Consider the Metropolis–Hastings chain for the Ising model described here. Is it irreducible and aperiodic? Prove or disprove.

Question 4

Consider the Ising model with temperature $\beta$ on a connected graph $\Lambda = (V, E)$. The Glauber dynamics is the following Markov chain on the space of all spin configurations $\mathcal X$, which we recall is the set of all functions $\sigma \colon \Lambda \to \set{\pm 1}$. Given $X_n = \sigma \in \mathcal X$, we choose a vertex $v \in \Lambda$ uniformly at random. Define the new spin configuration $\sigma_v \colon \Lambda \to \set{\pm 1}$ by $\sigma_v(w) = \sigma(w)$ if $w \neq v$, and $\sigma_v(v) = -\sigma(v)$. Now we define $X_{n+1}$ by \begin{equation} X_{n+1} = \begin{cases} \sigma_v & \displaystyle \quad \text{with probability } \frac{\pi(\sigma_v)}{\pi(\sigma) + \pi(\sigma_v)} \\ \sigma & \displaystyle \quad \text{with probability } \frac{\pi(\sigma)}{\pi(\sigma) + \pi(\sigma_v)} \end{cases} \end{equation}

What is the stationary distribution of $(X_n)$? Prove it.
Is $(X_n)$ irreducible and aperiodic?
Define $S(\sigma, v) = \sigma(v) \sum_{w \in \mathcal N(v)} \sigma(w)$. Compute $P(\sigma, \sigma_v)$ in terms of $S(\sigma, v)$.
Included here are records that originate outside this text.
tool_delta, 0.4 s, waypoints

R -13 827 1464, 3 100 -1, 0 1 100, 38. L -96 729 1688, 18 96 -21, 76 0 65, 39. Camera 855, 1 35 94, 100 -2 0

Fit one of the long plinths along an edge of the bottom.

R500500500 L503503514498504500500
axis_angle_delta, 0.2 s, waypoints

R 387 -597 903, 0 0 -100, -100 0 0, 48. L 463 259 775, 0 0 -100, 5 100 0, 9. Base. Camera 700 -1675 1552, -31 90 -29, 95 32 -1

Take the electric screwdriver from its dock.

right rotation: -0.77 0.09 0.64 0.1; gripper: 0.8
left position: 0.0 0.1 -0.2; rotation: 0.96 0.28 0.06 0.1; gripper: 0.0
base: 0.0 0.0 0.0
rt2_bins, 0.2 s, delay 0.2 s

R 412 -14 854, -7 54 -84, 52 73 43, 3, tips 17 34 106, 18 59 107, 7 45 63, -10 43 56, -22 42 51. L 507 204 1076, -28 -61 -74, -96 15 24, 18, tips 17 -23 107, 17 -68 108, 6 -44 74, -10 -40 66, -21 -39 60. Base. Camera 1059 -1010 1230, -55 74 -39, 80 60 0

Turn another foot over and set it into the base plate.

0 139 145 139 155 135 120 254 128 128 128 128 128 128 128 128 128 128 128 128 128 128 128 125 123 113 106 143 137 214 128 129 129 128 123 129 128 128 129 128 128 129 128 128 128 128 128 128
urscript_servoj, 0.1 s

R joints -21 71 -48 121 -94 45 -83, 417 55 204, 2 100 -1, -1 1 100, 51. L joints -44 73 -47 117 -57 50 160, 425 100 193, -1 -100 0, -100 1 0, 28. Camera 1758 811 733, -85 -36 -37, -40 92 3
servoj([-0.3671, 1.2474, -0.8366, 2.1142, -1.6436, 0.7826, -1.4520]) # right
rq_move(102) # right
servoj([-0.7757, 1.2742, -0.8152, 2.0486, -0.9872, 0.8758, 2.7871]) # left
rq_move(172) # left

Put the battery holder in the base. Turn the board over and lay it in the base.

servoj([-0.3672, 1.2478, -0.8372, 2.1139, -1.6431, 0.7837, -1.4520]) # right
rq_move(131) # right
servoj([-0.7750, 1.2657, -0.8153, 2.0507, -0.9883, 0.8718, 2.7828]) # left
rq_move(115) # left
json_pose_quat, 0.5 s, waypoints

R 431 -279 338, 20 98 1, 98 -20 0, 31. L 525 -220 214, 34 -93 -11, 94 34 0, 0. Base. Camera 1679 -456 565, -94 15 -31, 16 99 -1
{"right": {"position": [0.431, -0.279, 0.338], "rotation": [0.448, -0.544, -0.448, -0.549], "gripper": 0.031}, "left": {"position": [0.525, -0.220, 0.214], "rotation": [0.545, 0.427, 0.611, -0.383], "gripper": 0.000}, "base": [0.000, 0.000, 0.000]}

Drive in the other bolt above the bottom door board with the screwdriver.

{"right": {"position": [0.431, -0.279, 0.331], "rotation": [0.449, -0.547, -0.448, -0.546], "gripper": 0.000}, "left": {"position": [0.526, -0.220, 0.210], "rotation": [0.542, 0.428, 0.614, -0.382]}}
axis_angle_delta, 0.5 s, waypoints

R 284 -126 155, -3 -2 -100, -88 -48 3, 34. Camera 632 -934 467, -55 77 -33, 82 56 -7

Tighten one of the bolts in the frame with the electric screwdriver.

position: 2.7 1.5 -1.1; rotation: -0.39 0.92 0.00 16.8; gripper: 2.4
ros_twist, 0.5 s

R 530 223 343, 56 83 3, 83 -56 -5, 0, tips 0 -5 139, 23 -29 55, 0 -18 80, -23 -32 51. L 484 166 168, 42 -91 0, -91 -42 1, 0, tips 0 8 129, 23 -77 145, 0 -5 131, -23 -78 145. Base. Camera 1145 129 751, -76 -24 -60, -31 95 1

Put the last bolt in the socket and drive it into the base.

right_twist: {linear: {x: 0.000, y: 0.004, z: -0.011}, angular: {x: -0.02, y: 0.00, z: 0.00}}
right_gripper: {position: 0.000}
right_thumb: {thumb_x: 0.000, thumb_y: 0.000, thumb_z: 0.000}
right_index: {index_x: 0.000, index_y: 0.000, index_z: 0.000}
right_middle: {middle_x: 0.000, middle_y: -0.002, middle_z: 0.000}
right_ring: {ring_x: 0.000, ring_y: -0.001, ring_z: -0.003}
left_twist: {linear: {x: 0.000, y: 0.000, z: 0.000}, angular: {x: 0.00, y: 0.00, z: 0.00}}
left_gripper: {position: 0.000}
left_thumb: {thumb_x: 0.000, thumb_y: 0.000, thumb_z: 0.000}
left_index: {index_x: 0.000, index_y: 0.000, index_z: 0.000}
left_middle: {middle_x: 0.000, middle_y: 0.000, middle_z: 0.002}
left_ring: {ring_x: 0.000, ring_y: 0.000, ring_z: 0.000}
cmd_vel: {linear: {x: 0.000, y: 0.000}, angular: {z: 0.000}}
Note: This is useful in practice because $\pi(\sigma) / (\pi(\sigma) + \pi(\sigma_v))$ costs $O(\abs{\Lambda})$ to compute. Moreover, it could have a disastrous floating point error leading to bad results. The formula you compute here is $O(\deg(\Lambda))$ to compute, and avoids floating point errors. It can be shown that the Glauber dynamics described here provides a Markov chain with faster convergence to the stationary distribution than the Metropolis–Hastings chain.